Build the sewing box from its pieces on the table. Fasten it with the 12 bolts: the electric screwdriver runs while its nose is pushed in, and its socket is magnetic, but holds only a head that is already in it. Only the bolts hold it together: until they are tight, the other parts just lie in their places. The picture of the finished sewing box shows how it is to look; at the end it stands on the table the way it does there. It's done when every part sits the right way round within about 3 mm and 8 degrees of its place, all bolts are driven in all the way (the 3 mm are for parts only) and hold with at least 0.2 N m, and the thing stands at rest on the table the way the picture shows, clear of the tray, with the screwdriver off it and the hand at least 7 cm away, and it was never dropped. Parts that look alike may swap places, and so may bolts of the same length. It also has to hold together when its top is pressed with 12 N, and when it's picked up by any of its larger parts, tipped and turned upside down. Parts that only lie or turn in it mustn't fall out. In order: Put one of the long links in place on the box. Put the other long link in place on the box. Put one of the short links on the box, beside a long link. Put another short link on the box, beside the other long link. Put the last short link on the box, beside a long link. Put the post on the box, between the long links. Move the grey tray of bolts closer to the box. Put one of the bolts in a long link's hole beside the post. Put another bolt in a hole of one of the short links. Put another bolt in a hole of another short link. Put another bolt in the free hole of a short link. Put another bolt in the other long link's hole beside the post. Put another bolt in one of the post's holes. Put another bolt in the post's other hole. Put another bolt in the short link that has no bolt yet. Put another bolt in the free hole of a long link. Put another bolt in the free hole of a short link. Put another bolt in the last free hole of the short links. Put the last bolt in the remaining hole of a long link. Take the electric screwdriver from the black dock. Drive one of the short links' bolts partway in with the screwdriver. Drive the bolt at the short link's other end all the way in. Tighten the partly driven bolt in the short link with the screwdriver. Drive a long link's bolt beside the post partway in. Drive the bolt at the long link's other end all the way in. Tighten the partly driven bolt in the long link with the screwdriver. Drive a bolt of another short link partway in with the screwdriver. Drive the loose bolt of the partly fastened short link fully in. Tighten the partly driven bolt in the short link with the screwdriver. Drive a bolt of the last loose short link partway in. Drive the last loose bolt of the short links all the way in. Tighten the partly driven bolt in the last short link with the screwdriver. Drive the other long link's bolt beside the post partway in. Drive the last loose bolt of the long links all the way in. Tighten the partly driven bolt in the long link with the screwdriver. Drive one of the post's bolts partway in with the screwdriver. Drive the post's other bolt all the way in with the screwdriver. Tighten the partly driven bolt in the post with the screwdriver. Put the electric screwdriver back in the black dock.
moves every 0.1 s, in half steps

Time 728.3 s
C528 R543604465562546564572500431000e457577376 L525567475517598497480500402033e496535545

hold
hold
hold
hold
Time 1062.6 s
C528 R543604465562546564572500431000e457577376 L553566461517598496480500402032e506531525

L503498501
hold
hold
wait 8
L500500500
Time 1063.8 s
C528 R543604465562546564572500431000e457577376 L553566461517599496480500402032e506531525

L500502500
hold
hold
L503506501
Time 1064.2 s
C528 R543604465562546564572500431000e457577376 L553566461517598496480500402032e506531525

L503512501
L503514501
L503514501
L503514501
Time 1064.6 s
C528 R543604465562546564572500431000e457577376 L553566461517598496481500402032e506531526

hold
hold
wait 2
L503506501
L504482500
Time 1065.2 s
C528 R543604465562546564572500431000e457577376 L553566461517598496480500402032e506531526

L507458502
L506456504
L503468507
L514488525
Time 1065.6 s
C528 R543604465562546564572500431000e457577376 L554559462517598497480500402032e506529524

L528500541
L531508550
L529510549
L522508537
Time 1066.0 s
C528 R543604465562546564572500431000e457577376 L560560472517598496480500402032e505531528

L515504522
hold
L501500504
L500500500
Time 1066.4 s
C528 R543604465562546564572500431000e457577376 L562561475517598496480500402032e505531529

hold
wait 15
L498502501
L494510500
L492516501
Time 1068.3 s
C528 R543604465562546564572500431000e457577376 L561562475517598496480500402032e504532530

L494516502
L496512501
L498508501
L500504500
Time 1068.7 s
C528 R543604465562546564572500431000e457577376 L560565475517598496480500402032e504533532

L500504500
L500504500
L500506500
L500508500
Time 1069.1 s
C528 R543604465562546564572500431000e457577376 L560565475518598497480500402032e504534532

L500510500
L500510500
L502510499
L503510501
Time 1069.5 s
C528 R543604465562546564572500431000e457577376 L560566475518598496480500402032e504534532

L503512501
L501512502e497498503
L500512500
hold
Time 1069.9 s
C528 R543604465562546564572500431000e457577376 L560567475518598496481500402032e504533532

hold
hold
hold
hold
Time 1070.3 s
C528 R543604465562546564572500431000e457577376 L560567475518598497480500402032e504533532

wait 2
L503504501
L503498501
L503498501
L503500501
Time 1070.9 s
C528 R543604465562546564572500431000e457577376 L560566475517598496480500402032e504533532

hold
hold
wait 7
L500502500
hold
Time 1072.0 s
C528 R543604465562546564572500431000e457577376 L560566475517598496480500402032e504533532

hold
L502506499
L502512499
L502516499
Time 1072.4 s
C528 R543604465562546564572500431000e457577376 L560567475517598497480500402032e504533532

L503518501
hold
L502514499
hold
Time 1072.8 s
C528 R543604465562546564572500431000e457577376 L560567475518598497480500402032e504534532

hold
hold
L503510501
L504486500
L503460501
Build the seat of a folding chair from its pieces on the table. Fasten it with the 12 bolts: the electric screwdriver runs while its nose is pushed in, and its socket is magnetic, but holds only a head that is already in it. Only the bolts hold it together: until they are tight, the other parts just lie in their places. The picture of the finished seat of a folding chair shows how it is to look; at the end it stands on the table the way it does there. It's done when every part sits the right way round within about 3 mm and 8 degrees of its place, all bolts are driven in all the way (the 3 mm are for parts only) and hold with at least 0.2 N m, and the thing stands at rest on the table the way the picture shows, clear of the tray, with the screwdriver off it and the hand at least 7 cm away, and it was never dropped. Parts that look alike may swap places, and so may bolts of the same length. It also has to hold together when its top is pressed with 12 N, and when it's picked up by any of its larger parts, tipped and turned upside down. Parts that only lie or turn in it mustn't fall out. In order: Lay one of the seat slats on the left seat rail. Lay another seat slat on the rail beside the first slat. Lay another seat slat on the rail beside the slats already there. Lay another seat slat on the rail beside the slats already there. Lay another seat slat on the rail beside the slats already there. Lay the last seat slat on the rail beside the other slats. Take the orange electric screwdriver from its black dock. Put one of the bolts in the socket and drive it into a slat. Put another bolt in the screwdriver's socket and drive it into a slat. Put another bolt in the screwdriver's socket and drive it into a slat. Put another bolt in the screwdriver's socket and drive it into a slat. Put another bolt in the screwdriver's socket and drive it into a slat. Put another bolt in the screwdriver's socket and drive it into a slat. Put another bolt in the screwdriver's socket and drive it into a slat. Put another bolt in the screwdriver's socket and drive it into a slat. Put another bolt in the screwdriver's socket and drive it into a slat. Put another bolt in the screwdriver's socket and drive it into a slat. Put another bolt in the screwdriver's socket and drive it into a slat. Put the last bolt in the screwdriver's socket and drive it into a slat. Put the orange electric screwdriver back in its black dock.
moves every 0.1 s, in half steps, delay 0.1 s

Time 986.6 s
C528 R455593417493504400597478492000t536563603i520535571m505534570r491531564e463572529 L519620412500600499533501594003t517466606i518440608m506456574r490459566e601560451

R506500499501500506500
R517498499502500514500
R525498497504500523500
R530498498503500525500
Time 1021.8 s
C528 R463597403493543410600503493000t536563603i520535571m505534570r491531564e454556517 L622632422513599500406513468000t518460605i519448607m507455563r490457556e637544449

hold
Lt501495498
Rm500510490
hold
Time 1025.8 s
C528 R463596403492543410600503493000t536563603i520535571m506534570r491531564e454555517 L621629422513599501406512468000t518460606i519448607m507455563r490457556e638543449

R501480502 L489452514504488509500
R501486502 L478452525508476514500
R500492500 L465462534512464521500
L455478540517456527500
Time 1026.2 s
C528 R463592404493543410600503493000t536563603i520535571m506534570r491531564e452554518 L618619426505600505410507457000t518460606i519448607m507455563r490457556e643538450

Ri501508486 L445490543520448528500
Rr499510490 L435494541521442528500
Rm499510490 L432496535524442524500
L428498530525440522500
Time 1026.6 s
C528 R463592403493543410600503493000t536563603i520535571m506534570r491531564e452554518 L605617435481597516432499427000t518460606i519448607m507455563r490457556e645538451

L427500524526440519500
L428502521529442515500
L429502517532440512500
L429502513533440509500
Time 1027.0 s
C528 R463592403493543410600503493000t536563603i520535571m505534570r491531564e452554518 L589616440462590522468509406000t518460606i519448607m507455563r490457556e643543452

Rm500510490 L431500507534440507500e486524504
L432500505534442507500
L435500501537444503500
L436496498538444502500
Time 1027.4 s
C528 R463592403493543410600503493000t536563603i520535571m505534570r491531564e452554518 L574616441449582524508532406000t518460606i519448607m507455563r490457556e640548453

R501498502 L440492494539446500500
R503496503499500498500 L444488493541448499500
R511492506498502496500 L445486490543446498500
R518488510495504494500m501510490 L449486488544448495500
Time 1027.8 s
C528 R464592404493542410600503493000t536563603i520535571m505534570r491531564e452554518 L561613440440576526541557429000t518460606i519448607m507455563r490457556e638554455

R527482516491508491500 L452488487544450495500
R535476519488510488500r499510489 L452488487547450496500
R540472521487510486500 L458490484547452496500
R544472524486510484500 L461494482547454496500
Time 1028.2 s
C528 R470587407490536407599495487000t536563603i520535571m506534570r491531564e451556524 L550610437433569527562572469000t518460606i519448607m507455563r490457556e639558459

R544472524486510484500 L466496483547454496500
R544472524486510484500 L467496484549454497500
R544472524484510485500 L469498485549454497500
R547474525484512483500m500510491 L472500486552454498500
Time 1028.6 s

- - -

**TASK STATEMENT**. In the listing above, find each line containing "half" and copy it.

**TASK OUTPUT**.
moves every 0.1 s, in half steps
moves every 0.1 s, in half steps, delay 0.1 s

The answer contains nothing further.